Morze łez płynie... Odszedł od nas największy rodak - Jan Paweł II. W godzinie śmierci w Legnicy zabiły dzwony, przed pomnikiem Ojca Świętego wielu ludzi zapala znicze i modli się za Ojca Świętego. Wielu o śmierci Jana Pawła II dowiedziało w kościele podczas modlitewnego czuwania. „Odszedł wielki Papież, największy autorytet, z jakim świat się spotkał” - powiedział biskup Stefan Cichy, który 30 kwietnia po uroczytym wprowadzeniu do katedry przejmie obowiązki Biskupa Legnickiego. „Z bólem przyjęliśmy wiadomość o odejściu z tego świata Ojca Świętego, ale musimy patrzeć na to oczyma wiary” - mówi Biskup Tadeusz Rybak.
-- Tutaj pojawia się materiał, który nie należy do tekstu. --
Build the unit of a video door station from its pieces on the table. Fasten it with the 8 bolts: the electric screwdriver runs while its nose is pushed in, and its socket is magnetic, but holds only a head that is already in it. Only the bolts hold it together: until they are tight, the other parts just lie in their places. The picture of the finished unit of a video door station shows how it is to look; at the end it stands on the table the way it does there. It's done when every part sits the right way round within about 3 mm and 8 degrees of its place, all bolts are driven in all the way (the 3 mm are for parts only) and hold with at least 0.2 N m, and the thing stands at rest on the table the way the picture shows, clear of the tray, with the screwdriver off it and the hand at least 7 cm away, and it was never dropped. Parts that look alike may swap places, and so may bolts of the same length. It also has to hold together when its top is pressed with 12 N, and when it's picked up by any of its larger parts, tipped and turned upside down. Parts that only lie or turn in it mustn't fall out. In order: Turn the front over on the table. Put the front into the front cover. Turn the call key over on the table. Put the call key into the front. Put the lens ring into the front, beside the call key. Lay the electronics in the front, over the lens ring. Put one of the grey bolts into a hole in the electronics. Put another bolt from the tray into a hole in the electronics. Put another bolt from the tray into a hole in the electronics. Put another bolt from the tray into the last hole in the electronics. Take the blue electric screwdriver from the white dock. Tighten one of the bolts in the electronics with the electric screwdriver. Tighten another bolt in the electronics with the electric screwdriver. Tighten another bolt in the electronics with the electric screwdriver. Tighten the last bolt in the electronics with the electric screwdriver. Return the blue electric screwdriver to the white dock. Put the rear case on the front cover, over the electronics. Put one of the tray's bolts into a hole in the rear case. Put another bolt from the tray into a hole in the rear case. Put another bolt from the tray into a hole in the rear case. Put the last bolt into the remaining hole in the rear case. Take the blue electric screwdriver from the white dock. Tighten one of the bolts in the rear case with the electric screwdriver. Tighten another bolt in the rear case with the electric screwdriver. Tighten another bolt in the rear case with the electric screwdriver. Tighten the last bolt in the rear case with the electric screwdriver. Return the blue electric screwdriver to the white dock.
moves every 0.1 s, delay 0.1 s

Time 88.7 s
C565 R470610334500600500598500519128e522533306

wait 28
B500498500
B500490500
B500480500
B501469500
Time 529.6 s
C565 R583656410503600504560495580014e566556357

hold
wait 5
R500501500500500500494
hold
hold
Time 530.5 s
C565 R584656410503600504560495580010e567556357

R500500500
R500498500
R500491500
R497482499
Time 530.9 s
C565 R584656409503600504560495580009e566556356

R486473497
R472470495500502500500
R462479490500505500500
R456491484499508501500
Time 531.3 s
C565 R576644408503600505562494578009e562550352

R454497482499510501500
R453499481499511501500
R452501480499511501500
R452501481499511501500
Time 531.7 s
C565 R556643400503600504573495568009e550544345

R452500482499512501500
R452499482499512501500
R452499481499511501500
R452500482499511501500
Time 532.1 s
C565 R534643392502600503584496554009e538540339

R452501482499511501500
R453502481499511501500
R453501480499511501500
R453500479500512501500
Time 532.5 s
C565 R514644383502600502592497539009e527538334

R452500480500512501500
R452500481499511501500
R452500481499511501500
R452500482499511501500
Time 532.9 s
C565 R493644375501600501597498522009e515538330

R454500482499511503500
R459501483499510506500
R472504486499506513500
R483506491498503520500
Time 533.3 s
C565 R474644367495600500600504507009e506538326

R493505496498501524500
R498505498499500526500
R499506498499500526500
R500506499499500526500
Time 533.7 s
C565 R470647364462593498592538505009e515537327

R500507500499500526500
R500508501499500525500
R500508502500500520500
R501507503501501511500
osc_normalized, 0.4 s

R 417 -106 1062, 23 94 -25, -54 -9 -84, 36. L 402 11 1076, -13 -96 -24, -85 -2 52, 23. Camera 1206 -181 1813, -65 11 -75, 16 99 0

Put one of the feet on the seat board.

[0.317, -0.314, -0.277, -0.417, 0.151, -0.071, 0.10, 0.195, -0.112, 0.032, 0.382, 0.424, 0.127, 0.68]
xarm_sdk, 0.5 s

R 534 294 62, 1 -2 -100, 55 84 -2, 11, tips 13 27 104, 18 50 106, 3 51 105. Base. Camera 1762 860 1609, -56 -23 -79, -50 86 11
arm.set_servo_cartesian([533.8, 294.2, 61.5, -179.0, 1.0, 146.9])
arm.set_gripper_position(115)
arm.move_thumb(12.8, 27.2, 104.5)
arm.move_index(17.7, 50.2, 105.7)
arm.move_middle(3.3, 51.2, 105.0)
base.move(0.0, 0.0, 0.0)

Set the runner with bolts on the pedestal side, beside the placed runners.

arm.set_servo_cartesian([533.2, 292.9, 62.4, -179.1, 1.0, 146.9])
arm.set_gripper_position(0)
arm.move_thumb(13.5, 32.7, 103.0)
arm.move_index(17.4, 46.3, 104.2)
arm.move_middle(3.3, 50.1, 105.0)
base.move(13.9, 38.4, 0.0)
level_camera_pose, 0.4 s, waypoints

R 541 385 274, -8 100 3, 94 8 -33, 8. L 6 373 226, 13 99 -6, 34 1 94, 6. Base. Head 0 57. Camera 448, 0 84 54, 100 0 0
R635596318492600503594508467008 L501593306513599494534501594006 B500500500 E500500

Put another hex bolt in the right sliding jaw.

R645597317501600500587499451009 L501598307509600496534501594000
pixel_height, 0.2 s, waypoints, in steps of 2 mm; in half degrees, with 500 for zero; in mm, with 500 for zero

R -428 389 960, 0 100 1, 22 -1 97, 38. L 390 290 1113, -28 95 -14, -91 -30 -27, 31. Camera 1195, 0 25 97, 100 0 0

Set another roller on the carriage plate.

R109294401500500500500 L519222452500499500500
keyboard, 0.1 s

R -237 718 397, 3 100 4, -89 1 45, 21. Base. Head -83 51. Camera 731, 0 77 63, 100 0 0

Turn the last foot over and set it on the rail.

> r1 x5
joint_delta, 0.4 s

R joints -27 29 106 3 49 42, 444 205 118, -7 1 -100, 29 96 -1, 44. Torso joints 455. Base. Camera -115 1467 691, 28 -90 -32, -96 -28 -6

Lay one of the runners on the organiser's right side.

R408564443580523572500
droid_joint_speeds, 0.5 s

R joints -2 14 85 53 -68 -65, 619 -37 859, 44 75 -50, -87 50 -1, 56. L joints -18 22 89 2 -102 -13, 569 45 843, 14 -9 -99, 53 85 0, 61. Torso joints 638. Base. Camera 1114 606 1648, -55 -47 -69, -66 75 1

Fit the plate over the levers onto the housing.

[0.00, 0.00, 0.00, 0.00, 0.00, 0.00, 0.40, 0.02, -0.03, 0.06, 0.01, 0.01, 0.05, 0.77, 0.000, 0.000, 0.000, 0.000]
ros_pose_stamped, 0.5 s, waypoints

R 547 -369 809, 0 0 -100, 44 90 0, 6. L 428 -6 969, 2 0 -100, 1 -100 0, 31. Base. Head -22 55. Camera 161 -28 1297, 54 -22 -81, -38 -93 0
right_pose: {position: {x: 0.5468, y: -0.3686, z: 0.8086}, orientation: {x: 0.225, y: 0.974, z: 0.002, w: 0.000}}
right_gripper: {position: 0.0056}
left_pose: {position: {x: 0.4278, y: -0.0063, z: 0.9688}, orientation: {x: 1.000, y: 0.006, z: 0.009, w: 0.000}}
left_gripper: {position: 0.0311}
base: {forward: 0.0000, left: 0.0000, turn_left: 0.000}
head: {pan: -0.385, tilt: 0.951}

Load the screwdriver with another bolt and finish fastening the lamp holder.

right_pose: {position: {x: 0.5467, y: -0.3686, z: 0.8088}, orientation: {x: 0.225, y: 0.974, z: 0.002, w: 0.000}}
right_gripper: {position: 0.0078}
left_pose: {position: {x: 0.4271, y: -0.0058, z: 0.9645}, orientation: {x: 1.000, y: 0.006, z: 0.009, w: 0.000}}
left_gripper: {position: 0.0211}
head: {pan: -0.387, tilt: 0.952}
Ks. Józef Lisowski, kanclerz legnickiej Kurii Biskupiej, którzy kilka tygodni temu spotkał się z Ojcem Świętym, powiedział: „Boję się teraz cokolwiek mówić, by słowa te nie były puste”.
Smutek, ale również radość i pokój pojawiły się w sercach legniczan na wieść o śmierci papieża. To był wspaniały Człowiek, Świadek wiary, kochający Ojciec - tak najczęściej wspominają go ludzie. Zostawił nam swój testamen do wypełnienia, teraz nasza kolej - mówi pan Bronisław. Papież nauczył nas, jak dobrze żyć, teraz trzeba zrobić wszystko, by go nie zawieść.
„On nas zauważał, słuchał i rozumiał” - tak wspominają Jana Pawła II legnicccy studenci. Informacja o śmierci Papieża wywołała w nich smutek, ale również refleksję. „Teraz my musimy nieść ewangelię dalej. On patrzy na nas z góry, a to zobowiązuje - mówi Monika. Papież do tej pory prowadził nas za rękę, musimy się teraz usamodzielnić - mówi Dawid. My, młodzi, mamy tworzyć cywilizację miłości. Pozostaje mieć nadzieję, że nauczanie Papieża i jego świadectwo nie pójdą w zapomnienie. Na wieść o śmierci Jana Pawła II w oczach większości ludzi pojawiły się łzy. Jednak dla wielu są to łzy radości i szczęścia. - Mamy nowego przyjaciela w niebie - mówi Iza z duszpasterstwa akademickiego w Legnicy. - Papież pokazał nam drogę, wystarczy nią teraz pójść - dodaje.
„Nie ma solidarności bez miłości”- mówił do nas Ojciec Święty podczas siódmej pielgrzymki do Ojczyzny. Dziś możemy powiedzieć, że cała Polska solidarnie modli się w intencji zmarłego Rodaka. Ks. Marian Kopko z Polkowic - kapelan „Solidarności” Zagłębia Miedziowego powiedział Radiu PLUS, że słowa Ojca Świętego nie poszły wówczas na wiatr. „Jestem Bogu wdzięczny za tego Papieża, który towarzyszył mi podczas studiów i przez całe moje kapłaństwo - dodaje kapelan „Solidarności”. Na znak żałoby flagi papieskie i narodowe zostały przyozdobione kirem, a kapłani odprawiający Msze Święte mają przypięte do ornatów czarne wstążeczki.
„Tato, dobry Ojciec, Przyjaciel młodzieży” - tak najczęściej mówią o Ojcu Świętym legniccy studenci. Od momentu pogorszenia się jego stanu zdrowia młodzi trwali na modlitwie w kościele św. Józefa w Legnicy. Teraz modlą się o pokój wieczny dla Niego. Dodajmy, że do dnia pogrzebu studenci codziennie gromadzili się w kościele św. Józefa przy ul. Lwowskiej w Legnicy. Msza św. i modlitewne czuwanie rozpoczynały się o 17.30. Co dalej? Jak potoczą się losy Kościoła i świata? Takie pytania coraz częściej padają z ust różnych ludzi. Młodzeż i studenci są jednak pełni ufności i nadziei. Mówią, że teraz przyszedł czas, żeby nauczanie i słowa Jana Pawła II wcielać w życie.